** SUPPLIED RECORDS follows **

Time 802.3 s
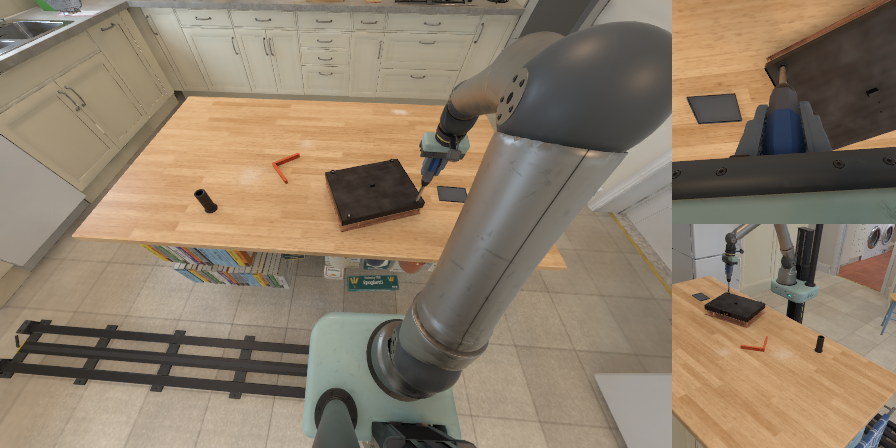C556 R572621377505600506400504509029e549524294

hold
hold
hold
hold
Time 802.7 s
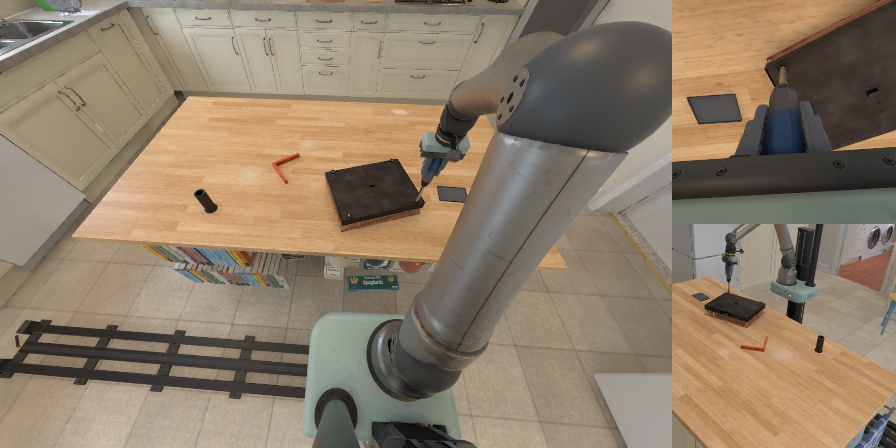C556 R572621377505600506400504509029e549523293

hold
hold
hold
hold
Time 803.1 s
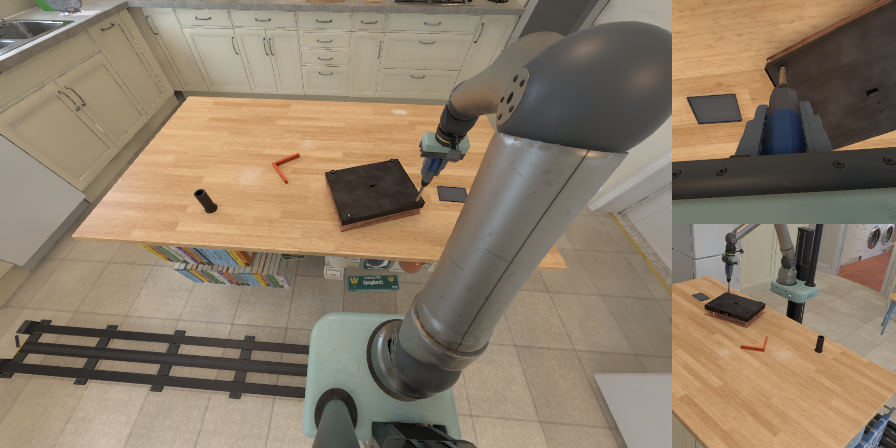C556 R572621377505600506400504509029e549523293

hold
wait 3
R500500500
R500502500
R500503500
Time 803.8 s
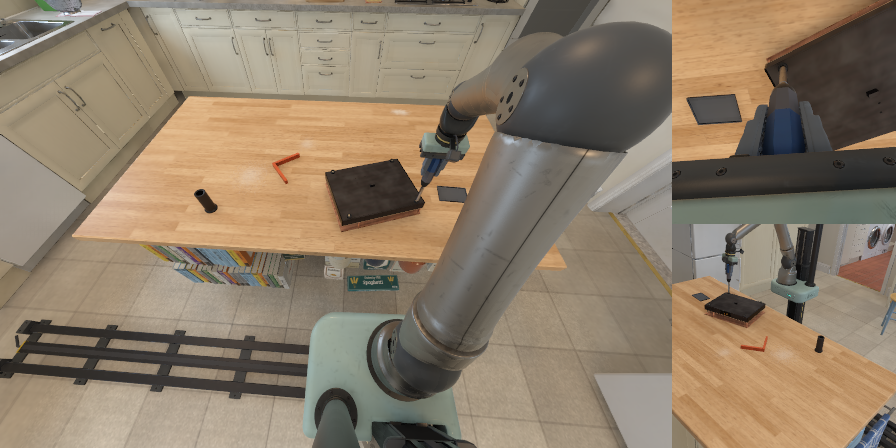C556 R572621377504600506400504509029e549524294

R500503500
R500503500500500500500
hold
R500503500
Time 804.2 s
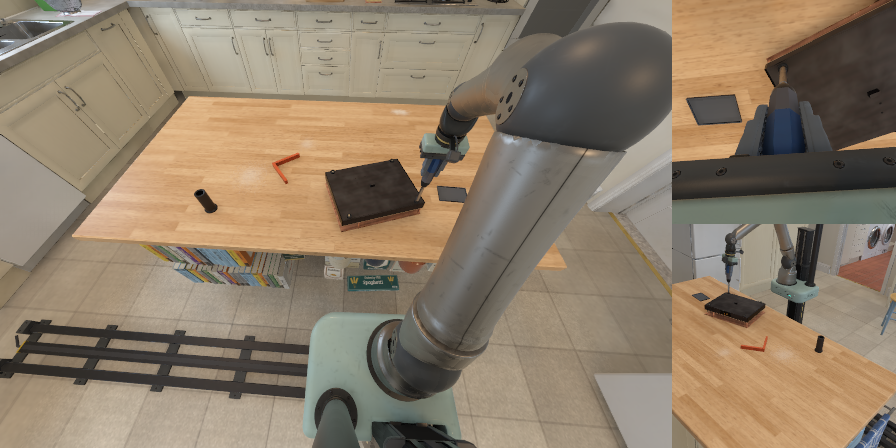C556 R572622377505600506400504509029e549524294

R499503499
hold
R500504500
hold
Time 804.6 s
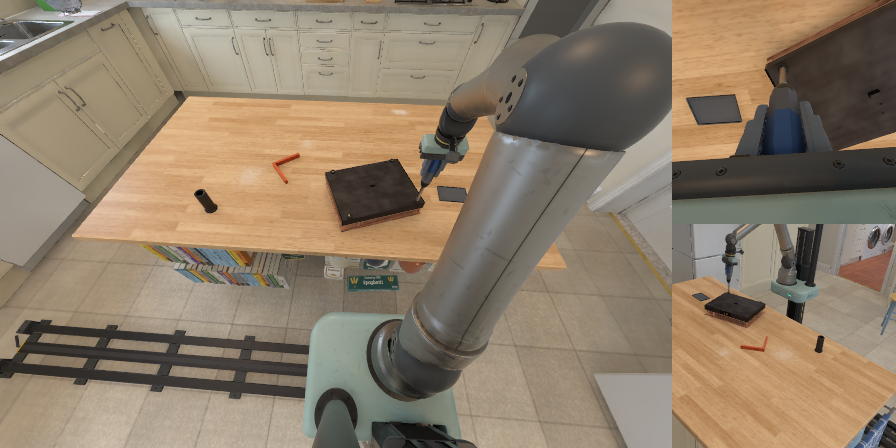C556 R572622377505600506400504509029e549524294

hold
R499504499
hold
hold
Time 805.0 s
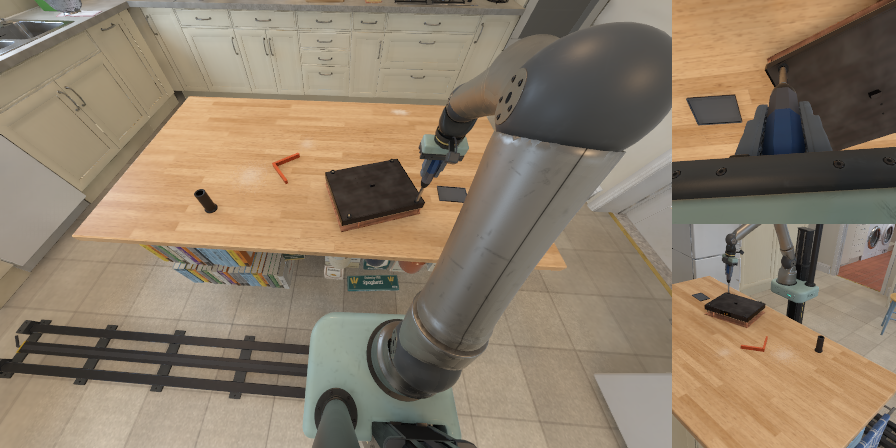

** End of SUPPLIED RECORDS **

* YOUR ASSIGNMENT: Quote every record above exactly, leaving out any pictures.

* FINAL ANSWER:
Time 802.3 s
C556 R572621377505600506400504509029e549524294

hold
hold
hold
hold
Time 802.7 s
C556 R572621377505600506400504509029e549523293

hold
hold
hold
hold
Time 803.1 s
C556 R572621377505600506400504509029e549523293

hold
wait 3
R500500500
R500502500
R500503500
Time 803.8 s
C556 R572621377504600506400504509029e549524294

R500503500
R500503500500500500500
hold
R500503500
Time 804.2 s
C556 R572622377505600506400504509029e549524294

R499503499
hold
R500504500
hold
Time 804.6 s
C556 R572622377505600506400504509029e549524294

hold
R499504499
hold
hold
Time 805.0 s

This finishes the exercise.